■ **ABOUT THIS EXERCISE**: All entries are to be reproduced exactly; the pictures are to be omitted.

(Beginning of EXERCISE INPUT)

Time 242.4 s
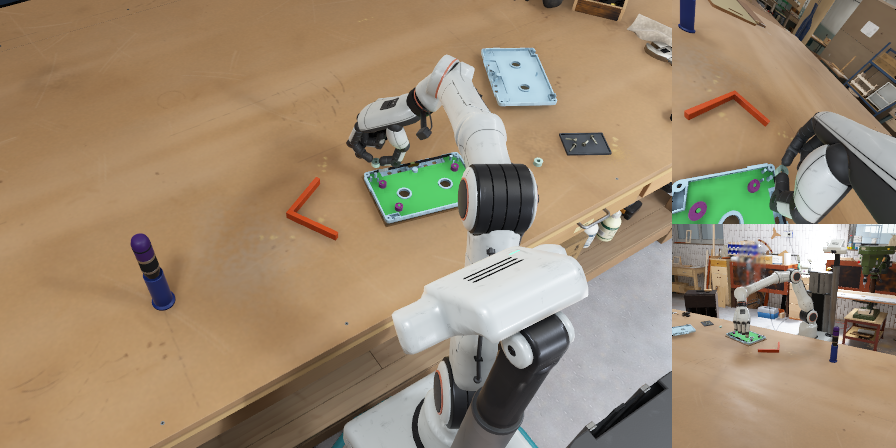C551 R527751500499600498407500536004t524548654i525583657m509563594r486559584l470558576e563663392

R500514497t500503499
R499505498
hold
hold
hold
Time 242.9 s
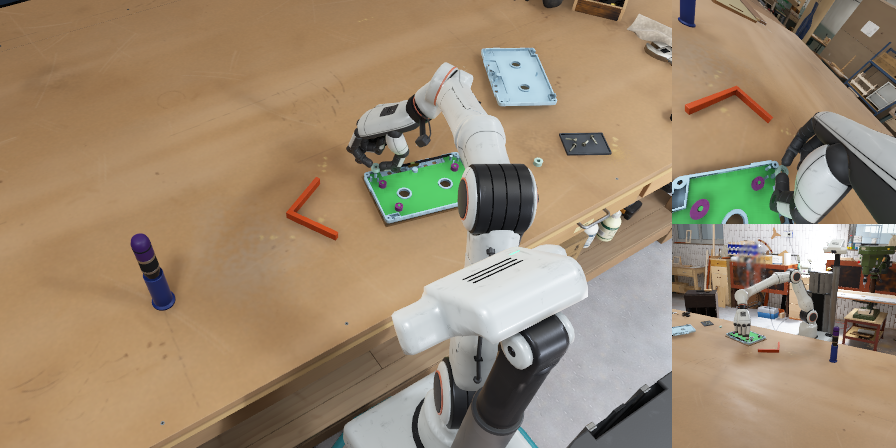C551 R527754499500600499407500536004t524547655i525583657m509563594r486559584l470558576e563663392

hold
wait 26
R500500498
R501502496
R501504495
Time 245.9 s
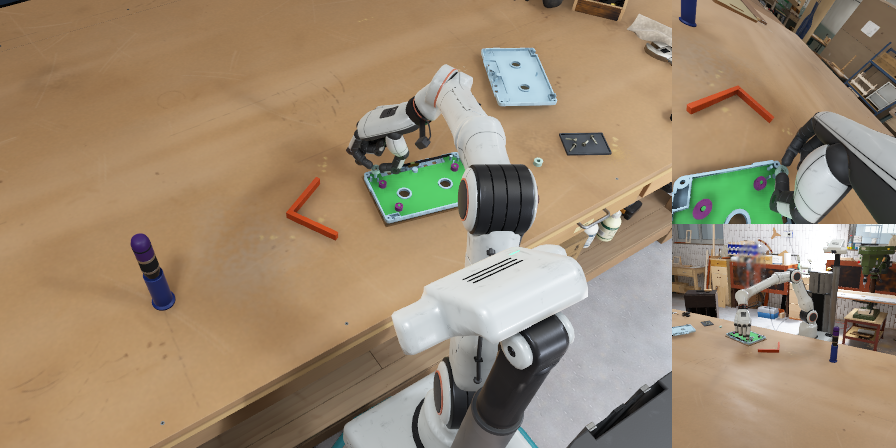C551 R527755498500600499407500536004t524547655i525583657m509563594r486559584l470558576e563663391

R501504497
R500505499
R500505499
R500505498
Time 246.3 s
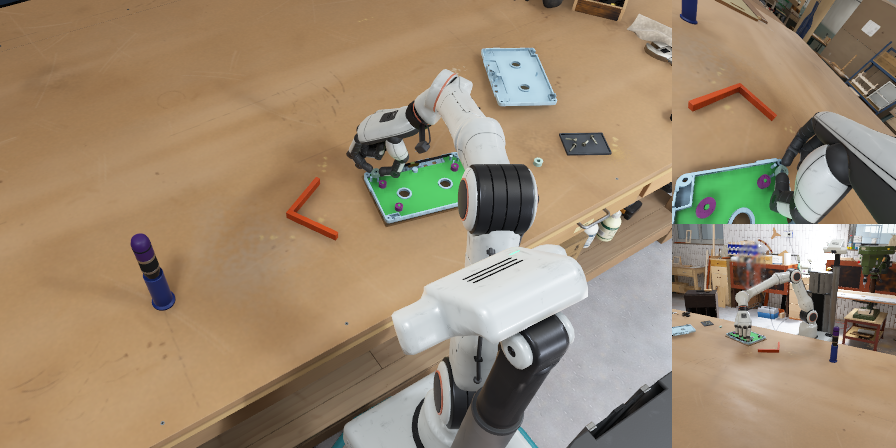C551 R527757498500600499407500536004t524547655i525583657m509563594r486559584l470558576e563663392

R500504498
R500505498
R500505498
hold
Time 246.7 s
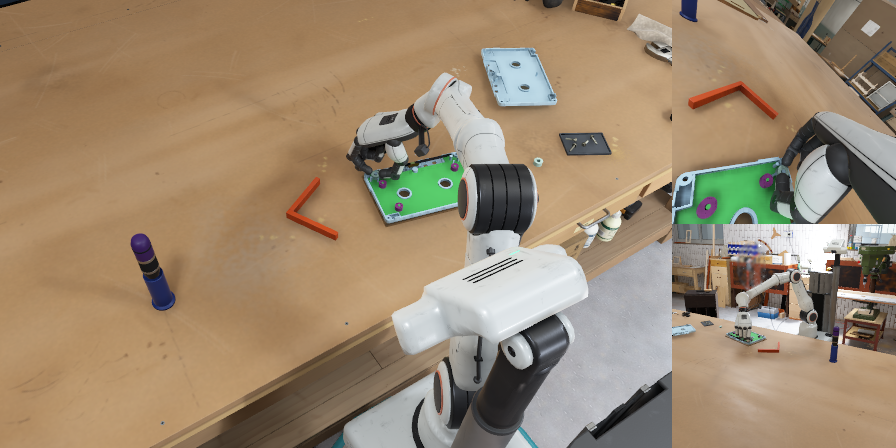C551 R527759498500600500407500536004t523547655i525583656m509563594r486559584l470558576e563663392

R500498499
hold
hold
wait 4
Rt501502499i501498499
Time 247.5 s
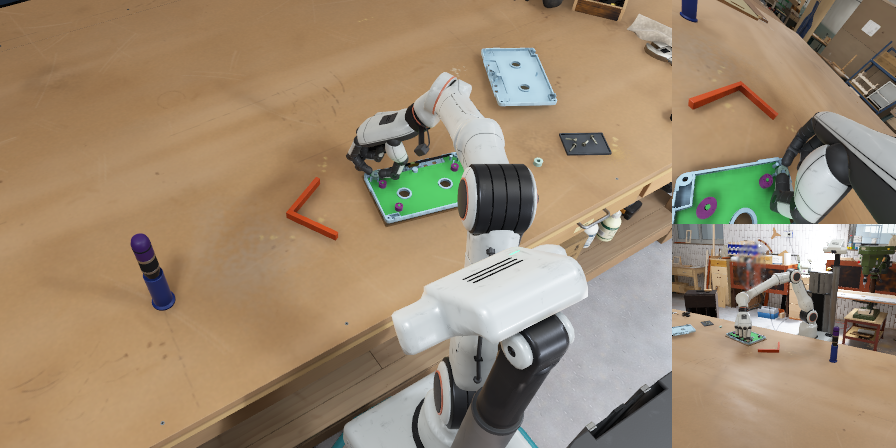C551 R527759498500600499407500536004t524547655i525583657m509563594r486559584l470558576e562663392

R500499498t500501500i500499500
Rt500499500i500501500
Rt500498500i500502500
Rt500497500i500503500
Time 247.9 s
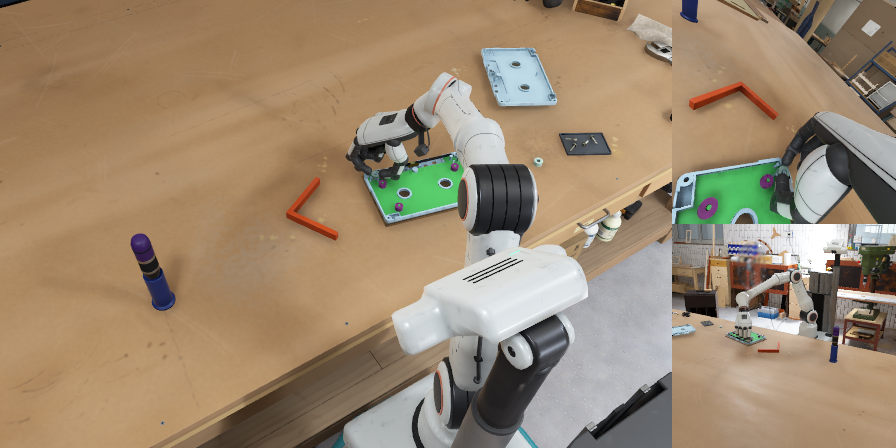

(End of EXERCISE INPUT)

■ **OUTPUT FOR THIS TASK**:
Time 242.4 s
C551 R527751500499600498407500536004t524548654i525583657m509563594r486559584l470558576e563663392

R500514497t500503499
R499505498
hold
hold
hold
Time 242.9 s
C551 R527754499500600499407500536004t524547655i525583657m509563594r486559584l470558576e563663392

hold
wait 26
R500500498
R501502496
R501504495
Time 245.9 s
C551 R527755498500600499407500536004t524547655i525583657m509563594r486559584l470558576e563663391

R501504497
R500505499
R500505499
R500505498
Time 246.3 s
C551 R527757498500600499407500536004t524547655i525583657m509563594r486559584l470558576e563663392

R500504498
R500505498
R500505498
hold
Time 246.7 s
C551 R527759498500600500407500536004t523547655i525583656m509563594r486559584l470558576e563663392

R500498499
hold
hold
wait 4
Rt501502499i501498499
Time 247.5 s
C551 R527759498500600499407500536004t524547655i525583657m509563594r486559584l470558576e562663392

R500499498t500501500i500499500
Rt500499500i500501500
Rt500498500i500502500
Rt500497500i500503500
Time 247.9 s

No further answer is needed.